Then, if you go back to foldr, having realized that (basically) if you want transform a list whilst preserving order that foldr is the correct variant, you play with it for a while and end up writing what Joseph suggested. I do however agree with chi that straightforward recursion is the best solution here.
Your function can also be expressed as an unfold, or, more specifically, as an apomorphism. Allow me to begin with a brief explanatory note, before the solution itself.
The apomorphism is the recursion scheme dual to the paramorphism (see dfeuer's answer for more about the latter). Apomorphisms are examples of unfolds, which generate a structure from a seed. For instance, Data.List offers unfoldr, a list unfold.
unfoldr :: (b -> Maybe (a, b)) -> b -> [a]
The function given to unfoldr takes a seed and either produces a list element and a new seed (if the maybe-value is a Just) or terminates the list generation (if it is Nothing). Unfolds are more generally expressed by the ana function from recursion-schemes ("ana" is short for "anamorphism").
ana :: Corecursive t => (a -> Base t a) -> a -> t
Specialised to lists, this becomes...
ana #[_] :: (b -> ListF a b) -> b -> [a]
... which is unfoldr in different clothing.
An apomorphism is an unfold in which the generation of the structure can be short-circuited at any point of the process, by producing, instead of a new seed, the rest of the structure in a fell swoop. In the case of lists, we have:
apo #[_] :: (b -> ListF a (Either [a] b)) -> b -> [a]
Either is used to trigger the short-circuit: with a Left result, the unfold short-circuits, while with a Right it proceeds normally.
The solution in terms of apo is fairly direct:
{-# LANGUAGE LambdaCase #-}
import Data.Functor.Foldable
filterFirst :: (a -> Bool) -> [a] -> [a]
filterFirst p = apo go
where
go = \case
[] -> Nil
a : as
| p a -> Cons a (Right as)
| otherwise -> case as of
[] -> Nil
b : bs -> Cons b (Left bs)
It is somewhat more awkward than dfeuer's para-based solution, because if we want to short-circuit without an empty list for a tail we are compelled to emit one extra element (the b in the short-circuiting case), and so we have to look one position ahead. This awkwardness would grow by orders of magnitude if, rather than filterFirst, we were to impĺement plain old filter with an unfold, as beautifully explained in List filter using an anamorphism.
This answer is inspired by a comment from luqui on a now-deleted question.
filterFirst can be implemented in a fairly direct way in terms of span:
filterFirst :: (a -> Bool) -> [a] -> [a]
filterFirst p = (\(yeas, rest) -> yeas ++ drop 1 rest) . span p
span :: (a -> Bool) -> [a] -> ([a], [a]) splits the list in two at the first element for which the condition doesn't hold.
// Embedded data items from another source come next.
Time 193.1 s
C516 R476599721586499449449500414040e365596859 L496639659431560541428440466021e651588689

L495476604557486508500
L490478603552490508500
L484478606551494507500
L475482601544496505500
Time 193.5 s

After span, we drop the first element of the second part of the list (with drop 1 rather than tail so that we don't have to add a special case for []), and reassemble the list with (++).
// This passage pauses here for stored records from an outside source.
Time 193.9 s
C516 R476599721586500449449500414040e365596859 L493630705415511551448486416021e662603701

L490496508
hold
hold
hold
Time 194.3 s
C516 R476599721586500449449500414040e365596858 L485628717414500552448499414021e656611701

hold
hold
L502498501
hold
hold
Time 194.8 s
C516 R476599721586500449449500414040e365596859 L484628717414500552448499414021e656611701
As an aside, there is a near-pointfree spelling of this implementation which I find too pretty not to mention:
filterFirst :: (a -> Bool) -> [a] -> [a]
filterFirst p = uncurry (++) . second (drop 1) . span p
While span is a higher order function, it would be perfectly understandable if you found this implementation disappointing in the context of your question. After all, span is not much more fundamental than filterFirst itself. Shouldn't we try going a little deeper, to see if we can capture the spirit of this solution while expressing it as a fold, or as some other recursion scheme?
I believe functions like filterFirst can be fine demonstrations of hylomorphisms. A hylomorphism is an unfold (see my other answer for more on that) that generates an intermediate data structure followed by a fold which turns this data structure into something else. Though it might look like that would require two passes to get a result (one through the input structure, and another through the intermediate one), if the hylomorphism implemented properly (as done in the hylo function of recursion-schemes) it can be done in a single pass, with the fold consuming pieces of the intermediate structure as they are generated by the unfold (so that we don't have to actually build it all only to tear it down).
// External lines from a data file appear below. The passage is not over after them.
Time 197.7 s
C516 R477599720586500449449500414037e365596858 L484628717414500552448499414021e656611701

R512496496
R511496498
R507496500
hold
Before we start, here is the boilerplate needed to run what follows:
{-# LANGUAGE LambdaCase #-}
{-# LANGUAGE DeriveFunctor #-}
{-# LANGUAGE DeriveFoldable #-}
{-# LANGUAGE DeriveTraversable #-}
{-# LANGUAGE TypeFamilies #-}
{-# LANGUAGE TemplateHaskell #-}
import Data.Functor.Foldable
import Data.Functor.Foldable.TH
The strategy here is picking an intermediate data structure for the hylomorphism that expresses the essence of what we want to achieve. In this case, we will use this cute thing:
data BrokenList a = Broken [a] | Unbroken a (BrokenList a)
-- I won't actually use those instances here,
-- but they are nice to have if you want to play with the type.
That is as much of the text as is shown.